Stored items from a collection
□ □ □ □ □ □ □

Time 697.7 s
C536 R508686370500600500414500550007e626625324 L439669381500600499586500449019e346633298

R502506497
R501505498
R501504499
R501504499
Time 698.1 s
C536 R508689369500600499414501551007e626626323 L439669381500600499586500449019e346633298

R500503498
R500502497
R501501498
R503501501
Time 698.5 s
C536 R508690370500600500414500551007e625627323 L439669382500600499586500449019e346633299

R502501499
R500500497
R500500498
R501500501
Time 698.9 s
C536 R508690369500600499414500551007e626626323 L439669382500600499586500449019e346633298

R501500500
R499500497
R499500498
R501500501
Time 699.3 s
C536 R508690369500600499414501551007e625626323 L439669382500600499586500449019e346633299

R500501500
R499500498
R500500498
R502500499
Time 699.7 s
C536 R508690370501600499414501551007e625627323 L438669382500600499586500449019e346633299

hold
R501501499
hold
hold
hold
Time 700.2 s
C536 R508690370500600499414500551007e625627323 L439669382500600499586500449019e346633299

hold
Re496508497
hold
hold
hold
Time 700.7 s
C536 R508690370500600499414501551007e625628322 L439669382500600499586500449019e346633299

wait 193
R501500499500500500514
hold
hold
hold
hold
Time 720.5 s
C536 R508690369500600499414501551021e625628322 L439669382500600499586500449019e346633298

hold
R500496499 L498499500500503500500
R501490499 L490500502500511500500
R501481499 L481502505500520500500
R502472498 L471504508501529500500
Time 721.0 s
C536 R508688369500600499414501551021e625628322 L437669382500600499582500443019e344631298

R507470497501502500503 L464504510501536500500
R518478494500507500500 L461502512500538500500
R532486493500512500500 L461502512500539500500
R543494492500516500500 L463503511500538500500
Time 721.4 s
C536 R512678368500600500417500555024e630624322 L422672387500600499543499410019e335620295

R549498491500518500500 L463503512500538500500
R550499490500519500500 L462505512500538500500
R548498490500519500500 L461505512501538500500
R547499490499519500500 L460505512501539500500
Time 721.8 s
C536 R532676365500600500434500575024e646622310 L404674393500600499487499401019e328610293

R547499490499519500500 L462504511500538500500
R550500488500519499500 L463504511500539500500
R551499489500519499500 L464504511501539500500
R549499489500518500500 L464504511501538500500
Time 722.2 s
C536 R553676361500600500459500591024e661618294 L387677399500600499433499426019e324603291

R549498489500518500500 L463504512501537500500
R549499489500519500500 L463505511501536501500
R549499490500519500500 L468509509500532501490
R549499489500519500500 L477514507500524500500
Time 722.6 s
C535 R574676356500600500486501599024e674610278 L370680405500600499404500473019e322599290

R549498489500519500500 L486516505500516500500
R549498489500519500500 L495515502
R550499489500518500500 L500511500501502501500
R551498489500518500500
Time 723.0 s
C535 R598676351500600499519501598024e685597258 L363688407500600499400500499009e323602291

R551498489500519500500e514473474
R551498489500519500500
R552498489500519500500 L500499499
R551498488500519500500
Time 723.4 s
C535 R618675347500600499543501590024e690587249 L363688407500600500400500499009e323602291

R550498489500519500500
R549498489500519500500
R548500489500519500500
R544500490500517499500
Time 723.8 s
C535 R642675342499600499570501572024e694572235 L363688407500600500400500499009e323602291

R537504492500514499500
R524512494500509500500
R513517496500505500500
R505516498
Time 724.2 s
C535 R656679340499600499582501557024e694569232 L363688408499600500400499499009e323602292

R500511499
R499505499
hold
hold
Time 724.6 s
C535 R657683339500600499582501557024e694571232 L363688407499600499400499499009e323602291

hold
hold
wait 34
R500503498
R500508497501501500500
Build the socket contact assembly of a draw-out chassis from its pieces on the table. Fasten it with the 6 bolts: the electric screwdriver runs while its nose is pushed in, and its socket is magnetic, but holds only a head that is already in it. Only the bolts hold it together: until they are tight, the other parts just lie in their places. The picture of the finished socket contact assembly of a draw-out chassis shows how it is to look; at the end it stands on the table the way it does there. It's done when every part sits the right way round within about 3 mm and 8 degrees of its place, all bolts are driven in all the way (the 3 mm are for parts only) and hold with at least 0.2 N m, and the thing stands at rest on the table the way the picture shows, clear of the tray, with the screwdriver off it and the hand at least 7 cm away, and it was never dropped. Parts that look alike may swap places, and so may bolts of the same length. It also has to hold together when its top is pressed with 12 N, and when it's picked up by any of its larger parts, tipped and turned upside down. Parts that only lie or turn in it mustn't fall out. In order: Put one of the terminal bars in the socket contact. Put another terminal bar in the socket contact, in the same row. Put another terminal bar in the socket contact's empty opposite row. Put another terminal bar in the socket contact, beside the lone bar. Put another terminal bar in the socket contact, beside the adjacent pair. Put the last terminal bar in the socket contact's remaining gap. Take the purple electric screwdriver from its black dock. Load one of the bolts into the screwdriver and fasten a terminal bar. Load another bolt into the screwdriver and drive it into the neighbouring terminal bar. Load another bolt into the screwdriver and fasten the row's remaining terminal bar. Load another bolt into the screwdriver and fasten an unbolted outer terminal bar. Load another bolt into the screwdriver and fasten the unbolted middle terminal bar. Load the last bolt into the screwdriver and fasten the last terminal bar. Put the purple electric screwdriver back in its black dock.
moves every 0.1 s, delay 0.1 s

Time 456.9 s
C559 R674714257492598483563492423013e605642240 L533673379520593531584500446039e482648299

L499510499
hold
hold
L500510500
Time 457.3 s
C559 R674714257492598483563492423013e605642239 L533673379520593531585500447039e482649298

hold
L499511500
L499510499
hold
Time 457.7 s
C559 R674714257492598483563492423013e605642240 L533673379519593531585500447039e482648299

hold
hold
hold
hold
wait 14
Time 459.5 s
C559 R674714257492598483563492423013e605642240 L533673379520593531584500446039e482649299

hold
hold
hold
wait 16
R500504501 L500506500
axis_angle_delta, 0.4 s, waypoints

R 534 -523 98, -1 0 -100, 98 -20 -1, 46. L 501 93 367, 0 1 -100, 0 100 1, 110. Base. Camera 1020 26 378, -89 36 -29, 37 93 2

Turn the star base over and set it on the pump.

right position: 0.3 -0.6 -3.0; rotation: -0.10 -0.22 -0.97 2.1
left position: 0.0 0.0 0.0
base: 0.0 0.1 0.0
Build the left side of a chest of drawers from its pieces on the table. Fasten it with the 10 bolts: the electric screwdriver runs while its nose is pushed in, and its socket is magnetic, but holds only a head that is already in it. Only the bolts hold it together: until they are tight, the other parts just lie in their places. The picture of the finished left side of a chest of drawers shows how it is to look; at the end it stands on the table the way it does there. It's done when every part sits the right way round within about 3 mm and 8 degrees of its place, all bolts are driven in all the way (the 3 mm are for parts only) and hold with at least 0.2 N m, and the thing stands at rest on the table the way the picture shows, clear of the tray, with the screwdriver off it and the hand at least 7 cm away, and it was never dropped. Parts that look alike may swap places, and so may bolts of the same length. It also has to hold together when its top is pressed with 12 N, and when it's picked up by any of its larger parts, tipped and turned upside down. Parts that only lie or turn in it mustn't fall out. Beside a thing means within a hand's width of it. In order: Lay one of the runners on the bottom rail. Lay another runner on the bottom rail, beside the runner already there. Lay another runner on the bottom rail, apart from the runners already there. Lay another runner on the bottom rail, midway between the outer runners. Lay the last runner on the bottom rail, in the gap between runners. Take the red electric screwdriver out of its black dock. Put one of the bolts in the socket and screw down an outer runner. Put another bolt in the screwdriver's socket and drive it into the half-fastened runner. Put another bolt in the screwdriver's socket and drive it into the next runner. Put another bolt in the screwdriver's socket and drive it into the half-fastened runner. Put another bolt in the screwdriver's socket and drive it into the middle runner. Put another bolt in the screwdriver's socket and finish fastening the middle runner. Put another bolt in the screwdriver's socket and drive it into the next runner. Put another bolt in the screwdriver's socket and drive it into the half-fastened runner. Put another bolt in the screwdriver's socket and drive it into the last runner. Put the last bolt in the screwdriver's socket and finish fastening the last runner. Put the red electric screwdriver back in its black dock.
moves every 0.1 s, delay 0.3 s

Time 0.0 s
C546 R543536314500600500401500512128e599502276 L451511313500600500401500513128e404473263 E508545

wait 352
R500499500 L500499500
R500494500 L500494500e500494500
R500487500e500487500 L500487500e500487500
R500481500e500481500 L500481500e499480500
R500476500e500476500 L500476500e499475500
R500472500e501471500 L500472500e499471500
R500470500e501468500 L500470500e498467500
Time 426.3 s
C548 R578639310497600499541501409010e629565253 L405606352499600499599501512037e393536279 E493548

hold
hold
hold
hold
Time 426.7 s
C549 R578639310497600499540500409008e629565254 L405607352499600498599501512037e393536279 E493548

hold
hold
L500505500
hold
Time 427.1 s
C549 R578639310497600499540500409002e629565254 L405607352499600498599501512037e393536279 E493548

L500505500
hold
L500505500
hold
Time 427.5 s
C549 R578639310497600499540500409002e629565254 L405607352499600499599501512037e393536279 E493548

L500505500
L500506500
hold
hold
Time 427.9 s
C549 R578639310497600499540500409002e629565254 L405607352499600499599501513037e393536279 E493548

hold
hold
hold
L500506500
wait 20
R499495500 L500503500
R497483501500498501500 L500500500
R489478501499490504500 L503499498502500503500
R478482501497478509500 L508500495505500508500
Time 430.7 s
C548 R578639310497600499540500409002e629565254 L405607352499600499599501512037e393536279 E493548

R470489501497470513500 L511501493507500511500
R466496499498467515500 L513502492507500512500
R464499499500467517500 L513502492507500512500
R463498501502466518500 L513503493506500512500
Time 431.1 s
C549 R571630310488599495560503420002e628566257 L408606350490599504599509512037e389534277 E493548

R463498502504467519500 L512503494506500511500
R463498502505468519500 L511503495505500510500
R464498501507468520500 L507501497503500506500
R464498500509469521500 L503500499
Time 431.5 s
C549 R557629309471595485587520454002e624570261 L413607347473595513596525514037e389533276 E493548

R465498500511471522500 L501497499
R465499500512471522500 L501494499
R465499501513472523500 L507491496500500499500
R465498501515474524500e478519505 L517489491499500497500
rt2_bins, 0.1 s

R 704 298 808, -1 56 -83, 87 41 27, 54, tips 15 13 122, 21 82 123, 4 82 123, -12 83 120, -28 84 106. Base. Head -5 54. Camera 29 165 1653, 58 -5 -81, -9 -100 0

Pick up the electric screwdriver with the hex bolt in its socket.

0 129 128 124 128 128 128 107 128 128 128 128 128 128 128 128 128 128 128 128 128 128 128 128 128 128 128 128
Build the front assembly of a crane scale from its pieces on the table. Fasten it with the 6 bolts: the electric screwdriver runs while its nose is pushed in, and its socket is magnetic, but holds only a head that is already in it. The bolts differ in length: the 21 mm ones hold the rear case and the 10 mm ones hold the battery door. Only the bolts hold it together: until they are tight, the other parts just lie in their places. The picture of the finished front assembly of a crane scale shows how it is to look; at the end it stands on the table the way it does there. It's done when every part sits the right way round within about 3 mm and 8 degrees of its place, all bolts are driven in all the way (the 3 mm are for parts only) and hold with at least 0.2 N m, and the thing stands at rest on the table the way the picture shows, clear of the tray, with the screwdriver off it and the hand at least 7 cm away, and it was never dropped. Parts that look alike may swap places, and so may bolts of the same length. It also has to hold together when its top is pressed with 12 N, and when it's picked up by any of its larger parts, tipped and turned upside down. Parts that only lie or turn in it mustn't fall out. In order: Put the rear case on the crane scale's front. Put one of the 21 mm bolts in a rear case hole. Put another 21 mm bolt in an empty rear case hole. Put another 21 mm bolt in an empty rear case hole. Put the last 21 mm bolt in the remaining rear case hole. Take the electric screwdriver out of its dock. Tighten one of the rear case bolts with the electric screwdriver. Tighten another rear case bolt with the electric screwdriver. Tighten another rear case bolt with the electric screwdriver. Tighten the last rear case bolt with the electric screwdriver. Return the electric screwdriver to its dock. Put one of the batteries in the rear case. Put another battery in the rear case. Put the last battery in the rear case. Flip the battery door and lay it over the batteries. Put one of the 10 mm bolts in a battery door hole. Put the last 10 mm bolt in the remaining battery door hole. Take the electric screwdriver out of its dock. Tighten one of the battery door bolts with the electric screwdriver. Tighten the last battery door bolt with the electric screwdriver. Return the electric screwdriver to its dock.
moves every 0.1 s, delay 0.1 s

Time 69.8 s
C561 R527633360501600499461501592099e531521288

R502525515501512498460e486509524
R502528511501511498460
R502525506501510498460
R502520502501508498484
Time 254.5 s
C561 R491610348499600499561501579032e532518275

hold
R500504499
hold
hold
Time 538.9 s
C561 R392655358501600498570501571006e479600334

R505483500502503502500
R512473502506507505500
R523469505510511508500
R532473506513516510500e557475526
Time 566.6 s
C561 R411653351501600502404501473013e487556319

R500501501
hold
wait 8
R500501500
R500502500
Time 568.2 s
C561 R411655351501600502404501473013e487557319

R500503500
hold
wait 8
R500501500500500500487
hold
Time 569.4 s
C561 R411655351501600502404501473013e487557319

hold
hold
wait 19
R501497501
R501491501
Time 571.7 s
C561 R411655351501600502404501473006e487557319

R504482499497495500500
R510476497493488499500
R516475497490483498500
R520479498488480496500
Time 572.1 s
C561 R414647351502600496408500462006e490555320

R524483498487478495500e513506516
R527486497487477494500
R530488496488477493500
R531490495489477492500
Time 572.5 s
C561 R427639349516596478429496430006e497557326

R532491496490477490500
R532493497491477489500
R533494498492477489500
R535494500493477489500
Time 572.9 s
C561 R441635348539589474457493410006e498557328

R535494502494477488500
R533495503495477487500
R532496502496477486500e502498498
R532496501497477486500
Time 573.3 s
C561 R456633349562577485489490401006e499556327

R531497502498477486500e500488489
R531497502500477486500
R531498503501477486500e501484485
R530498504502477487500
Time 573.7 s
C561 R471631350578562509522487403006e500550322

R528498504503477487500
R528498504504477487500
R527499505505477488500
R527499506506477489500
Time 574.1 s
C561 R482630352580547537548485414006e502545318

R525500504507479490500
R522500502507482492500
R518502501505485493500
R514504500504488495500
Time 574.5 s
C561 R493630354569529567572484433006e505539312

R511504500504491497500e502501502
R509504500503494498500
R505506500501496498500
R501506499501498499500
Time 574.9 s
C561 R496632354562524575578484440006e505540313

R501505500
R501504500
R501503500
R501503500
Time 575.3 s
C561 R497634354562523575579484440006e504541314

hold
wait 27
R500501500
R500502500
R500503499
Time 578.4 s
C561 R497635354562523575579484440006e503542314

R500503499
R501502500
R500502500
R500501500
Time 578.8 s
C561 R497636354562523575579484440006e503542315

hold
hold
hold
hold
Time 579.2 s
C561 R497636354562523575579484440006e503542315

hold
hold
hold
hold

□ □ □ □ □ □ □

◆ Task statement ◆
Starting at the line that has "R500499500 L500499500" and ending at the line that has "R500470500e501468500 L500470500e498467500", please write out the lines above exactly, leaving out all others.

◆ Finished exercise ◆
R500499500 L500499500
R500494500 L500494500e500494500
R500487500e500487500 L500487500e500487500
R500481500e500481500 L500481500e499480500
R500476500e500476500 L500476500e499475500
R500472500e501471500 L500472500e499471500
R500470500e501468500 L500470500e498467500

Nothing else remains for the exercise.